Yinghong Zhang, Jichao Zhou, Zhidi Zhang, Chiyu Xu, Haipeng Zhou, Yanrong Ren, Li Zhu, Yi Wang
Department of otorhinolaryngology, Peking University Third Hospital, Beijing 100191, China.
Department of Ophthalmology, Peking University Third Hospital, Beijing 100191, China.
Am J Otolaryngol. 2023 Mar-Apr;44(2):103692. doi: 10.1016/j.amjoto.2022.103692. Epub 2022 Nov 18.
Dysthyroid optic neuropathy (DON) is a serious complication of thyroid-associated ophthalmopathy (TAO) that can cause permanent vision loss from orbital apex syndrome. Urgent management of high-dose corticosteroid pulse therapy is recommended, and salvage orbital apex decompression surgery may require in refractory patients ineffective with corticosteroid pulse therapy.
To evaluate the short-term efficacy and safety of combined endoscopic endonasal and orbital approach decompression in the annulus of the Zinn (AZ) area in refractory dysthyroid optic neuropathy (DON).

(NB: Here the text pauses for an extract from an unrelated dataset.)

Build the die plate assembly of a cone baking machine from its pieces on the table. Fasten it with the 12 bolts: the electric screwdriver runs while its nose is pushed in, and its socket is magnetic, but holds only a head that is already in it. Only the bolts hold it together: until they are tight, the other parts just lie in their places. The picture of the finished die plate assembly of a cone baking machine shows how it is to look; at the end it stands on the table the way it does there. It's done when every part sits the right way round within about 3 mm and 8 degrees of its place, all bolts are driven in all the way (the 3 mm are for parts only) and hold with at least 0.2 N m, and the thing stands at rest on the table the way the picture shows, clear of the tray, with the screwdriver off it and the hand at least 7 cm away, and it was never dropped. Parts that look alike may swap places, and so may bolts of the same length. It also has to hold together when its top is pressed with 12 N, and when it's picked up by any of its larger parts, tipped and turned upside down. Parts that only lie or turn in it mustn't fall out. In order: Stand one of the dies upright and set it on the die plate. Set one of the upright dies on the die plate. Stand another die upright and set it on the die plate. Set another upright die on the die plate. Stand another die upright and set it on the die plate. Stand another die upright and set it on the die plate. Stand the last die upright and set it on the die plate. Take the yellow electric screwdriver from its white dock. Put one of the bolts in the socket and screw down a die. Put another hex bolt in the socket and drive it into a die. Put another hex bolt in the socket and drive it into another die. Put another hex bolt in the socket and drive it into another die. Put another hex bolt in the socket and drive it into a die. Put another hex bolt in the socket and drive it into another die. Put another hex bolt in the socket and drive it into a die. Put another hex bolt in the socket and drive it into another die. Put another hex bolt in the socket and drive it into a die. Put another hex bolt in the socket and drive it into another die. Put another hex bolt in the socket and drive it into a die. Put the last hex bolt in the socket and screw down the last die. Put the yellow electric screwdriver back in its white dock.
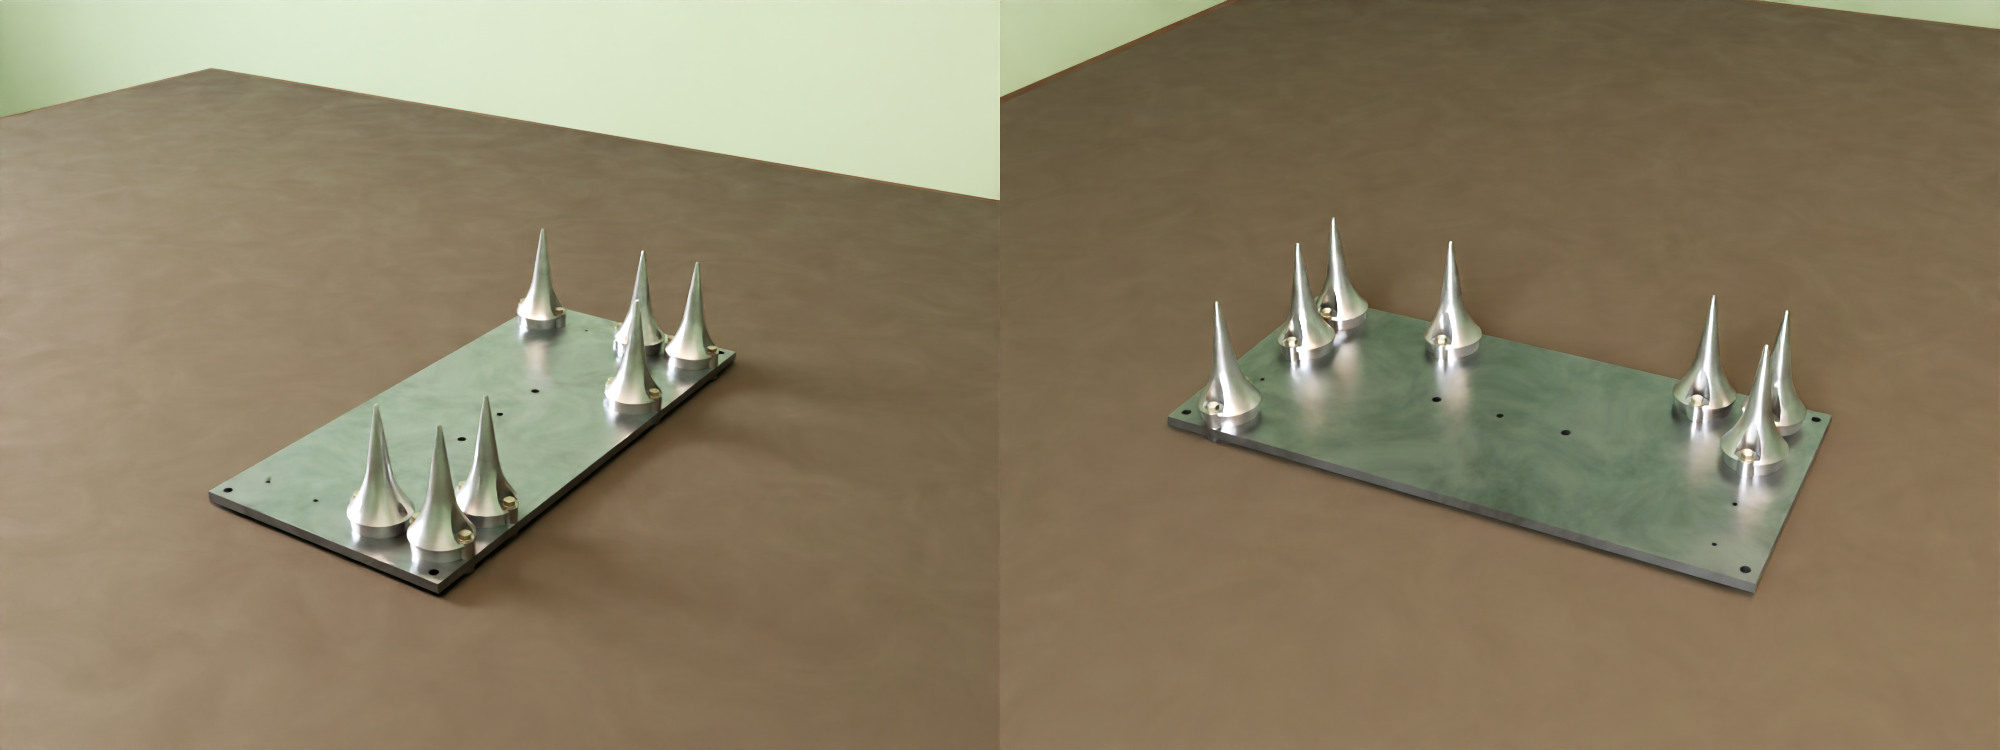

In this retrospective study, patients who underwent combined endoscopic endonasal and orbital approach decompression around the AZ area for the treatment of refractory DON from May 2021 to March 2022 were enrolled. A total of 15 orbital apex were decompressed across 9 patients. The demographic, imaging, and surgical data, as well as preoperative and postoperative best corrected visual acuity (BCVA), proptosis degree and Modified-Chinese-TAO-QOL scores, were collected and assessed. The t-test was used to identify differences between preoperative and postoperative parameters: visual acuity, proptosis and QOL scores.
The mean best corrected visual acuity (BCVA) improved from 0.79 ± 0.77 LogMAR preoperatively to 0.21 ± 0.27 LogMAR (P < 0.001) postoperatively. Additionally, proptosis decreased from 22.25 ± 2.01 mm to 18.42 ± 1.85 mm (P < 0.01), with an average decrease of 3.7 mm. The preoperative scores of the visual, psychological, and comprehensive components of QoL were 14.60 ± 9.08, 37.49 ± 6.26 and 26.75 ± 3.70, respectively, which significantly improved postoperatively to 54.18 ± 7.23, 68.78 ± 12.53 and 61.88 ± 9.37, respectively. The postoperative follow-up time ranged from 2 to 11 months, and the median follow-up time was 7 months. There was 1 case of transient postoperative sinusitis and 1 new case of transient diplopia, which was relieved after 3 months.
Combined endoscopic endonasal and orbital approach adequate decompression for AZ area significantly improves visual acuity and QOL in patients with DON.
甲状腺功能异常性视神经病变(DON)是甲状腺相关眼病(TAO)的一种严重并发症,可因眶尖综合征导致永久性视力丧失。建议紧急采用大剂量糖皮质激素冲击疗法进行治疗,对于糖皮质激素冲击疗法无效的难治性患者可能需要进行挽救性眶尖减压手术。
评估经鼻内镜联合眼眶入路对Zinn环(AZ)区域进行减压治疗难治性甲状腺功能异常性视神经病变(DON)的短期疗效和安全性。
在这项回顾性研究中,纳入了2021年5月至2022年3月期间因难治性DON接受经鼻内镜联合眼眶入路在AZ区域周围进行减压治疗的患者。9例患者共15个眶尖接受了减压。收集并评估患者的人口统计学、影像学和手术数据,以及术前和术后的最佳矫正视力(BCVA)、眼球突出度和改良中国TAO-QOL评分。采用t检验确定术前和术后参数(视力、眼球突出度和生活质量评分)之间的差异。
最佳矫正视力(BCVA)平均从术前的0.79±0.77 LogMAR提高到术后的0.21±0.27 LogMAR(P<0.001)。此外,眼球突出度从22.25±2.0 < 原文中此处单位有误,推测应为mm > 1mm降至18.42±1.85mm(P<0.01)(此处原文单位有误,推测应为mm),平均下降3.7mm。术前生活质量的视觉、心理和综合成分评分分别为14.60±9.08、37.49±6.26和26.75±3.70,术后分别显著提高至54.18±7.23、68.78±12.53和61.88±9.37。术后随访时间为2至11个月,中位随访时间为7个月。有1例患者术后出现短暂性鼻窦炎,1例患者出现新的短暂性复视,3个月后缓解。
经鼻内镜联合眼眶入路对AZ区域进行充分减压可显著提高DON患者的视力和生活质量。